那些草丛中的野鸳鸯,自恃杂草深茂旁人难察,却不知徐青耳力超凡,一丝细微动静也逃不过他的感知。
他不动声色地绕开草丛,无意扰人兴致。
这些时日盘桓於楚之旧都陈郢,此地倒甚合他心意。一则旧都繁华虽不如当年顶峰,但根基犹在,不显衰败;二则楚国迁都寿春数年,此地的顶级权贵早已隨之而去,留驻者虽不乏富室,却少了那些只手遮天的巨擘,行事自在许多。
然而,想要在此直接售卖剑器,却仍遇到了难题。
“这般说来,陈郢竟没有潜龙堂分堂?”徐青从司徒万里处知道了农家在此地的布局。
司徒万里解释道:“农家虽於各国广设潜龙堂,易宝通商,但一国之內,只设一处而已。昔日陈郢確实设有分堂,可隨楚国迁都后,已然一併撤至寿春了。”他顿了顿,看向徐青,“不知老弟意下如何?是留在陈郢安心铸剑,还是隨老哥同往寿春?”
“陈郢自是好,清净少扰。只是————”司徒万里补充道,“此地距寿春甚远,即便宝剑铸成,也难及时得知反响。若要运往寿春的潜龙堂售卖,路途漫长,楚地广袤,恐多有不便。”

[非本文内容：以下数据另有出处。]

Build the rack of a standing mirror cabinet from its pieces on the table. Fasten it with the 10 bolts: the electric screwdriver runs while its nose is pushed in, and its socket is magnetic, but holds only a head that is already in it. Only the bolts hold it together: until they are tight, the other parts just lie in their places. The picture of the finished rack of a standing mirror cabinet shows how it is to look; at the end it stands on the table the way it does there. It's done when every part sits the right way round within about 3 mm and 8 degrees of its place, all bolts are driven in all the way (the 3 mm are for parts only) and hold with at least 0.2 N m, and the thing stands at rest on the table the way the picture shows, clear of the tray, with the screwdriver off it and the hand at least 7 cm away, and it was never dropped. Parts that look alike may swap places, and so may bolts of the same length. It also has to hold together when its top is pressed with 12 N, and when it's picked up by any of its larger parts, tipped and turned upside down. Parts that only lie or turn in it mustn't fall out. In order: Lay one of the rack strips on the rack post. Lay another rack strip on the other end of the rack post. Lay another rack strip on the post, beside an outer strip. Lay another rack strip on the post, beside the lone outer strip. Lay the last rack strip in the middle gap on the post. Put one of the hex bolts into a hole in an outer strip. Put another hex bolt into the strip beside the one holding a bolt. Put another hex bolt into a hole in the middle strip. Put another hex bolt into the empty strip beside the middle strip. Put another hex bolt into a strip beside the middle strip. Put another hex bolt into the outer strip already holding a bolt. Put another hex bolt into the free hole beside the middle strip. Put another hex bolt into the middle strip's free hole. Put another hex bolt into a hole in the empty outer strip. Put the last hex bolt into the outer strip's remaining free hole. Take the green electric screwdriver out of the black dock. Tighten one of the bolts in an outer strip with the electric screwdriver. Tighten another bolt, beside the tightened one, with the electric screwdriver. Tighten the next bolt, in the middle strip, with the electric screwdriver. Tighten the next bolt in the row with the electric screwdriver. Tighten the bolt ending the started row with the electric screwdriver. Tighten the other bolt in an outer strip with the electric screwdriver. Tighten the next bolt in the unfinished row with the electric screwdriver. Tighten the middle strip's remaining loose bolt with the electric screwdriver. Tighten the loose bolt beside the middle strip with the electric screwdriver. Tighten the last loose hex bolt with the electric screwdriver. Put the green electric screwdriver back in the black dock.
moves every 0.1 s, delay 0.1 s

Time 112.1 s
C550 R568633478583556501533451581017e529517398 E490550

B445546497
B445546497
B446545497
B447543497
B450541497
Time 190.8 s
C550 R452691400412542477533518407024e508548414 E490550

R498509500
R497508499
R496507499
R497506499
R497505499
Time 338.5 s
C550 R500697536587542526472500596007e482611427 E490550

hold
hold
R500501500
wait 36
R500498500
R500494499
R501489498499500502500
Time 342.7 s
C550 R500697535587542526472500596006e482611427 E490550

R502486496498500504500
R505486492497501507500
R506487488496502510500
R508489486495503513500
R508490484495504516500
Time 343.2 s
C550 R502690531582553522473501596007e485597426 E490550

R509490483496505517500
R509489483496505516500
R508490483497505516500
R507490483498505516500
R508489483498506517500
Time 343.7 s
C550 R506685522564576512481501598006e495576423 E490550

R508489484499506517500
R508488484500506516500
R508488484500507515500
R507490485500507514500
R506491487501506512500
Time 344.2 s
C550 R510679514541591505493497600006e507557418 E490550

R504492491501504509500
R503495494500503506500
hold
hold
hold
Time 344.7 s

徐青敏锐捕捉到了司徒万里的真实意图:“老哥是想让我去往寿春?”
今日司徒万里主动寻来,提及售卖之难,徐青初时不解其意,话到此时早已瞭然。
司徒万里盼他同行,只是顾虑他舟车劳顿,或生倦怠,才委婉以售卖事宜为由相商。
“不错!”司徒万里见心思被点破,索性直言,“一来,昔日韩国合作甚为畅快,你铸剑,老哥我便能即刻发售,两相得益。实不相瞒,韩国之事后,总堂已將楚国潜龙堂事务全权託付於我。”他稍作停顿,神色认真了些许,“二来,是因为侠魁想要见老弟你一面。”
“哦?”徐青微露讶色。
“侠魁近来一直在楚国忙碌,得知你已至此,立时传信於我,希望安排会面。”司徒万里压低些声音,“老弟深知,侠魁在我农家地位超然————此会晤颇为紧要。老哥斗胆,也盼老弟能在侠魁面前,为我美言几句————”
果然还是那位熟悉的司徒万里,每一步都透著算计。
徐青对寿春之行並不排斥,思忖片刻便应承下来。
至於司徒万里所言陈郢利於铸剑之说,於他倒非关键,有没有铸剑工坊,对他来说,並不是什么重要的事情,哪怕在一处客栈之中,他也是可以完成铸剑一事,毕竟他隨身就携带了铸剑工坊。
於是,抵达陈郢未久,一行人再度启程。
这也不足为奇,陈郢不过是农家一处临时落脚点,真正的枢纽核心,自然要设在一国都城,如韩之新郑,楚之寿春。
路程颇为辗转,自陈郢出发,需涉颖水,渡淮河,在巨阳短暂停留,最终方抵达新的国都寿春。
初入寿春,徐青心中那份期待难免微挫,他有些失望。
此城虽依仗淮水等天险,不像陈郢那般无遮无拦,但毕竟是新立之都,建设时日尚短,繁华气象在徐青看来,反不如旧都陈郢沉淀深厚。
毕竟都城內迁,权贵可举家迁徙,世代定居的普通百姓却不会轻易离乡背井。
不过,这丝微的失落很快被潜龙堂的景象转移。
“此处潜龙堂,格局似与新郑那处颇有不同?”徐青打量著眼前的建筑。
“各国风俗各异,形制自然有別。”司徒万里解释道,“且此处分堂是隨楚都新迁而来,营建未久————”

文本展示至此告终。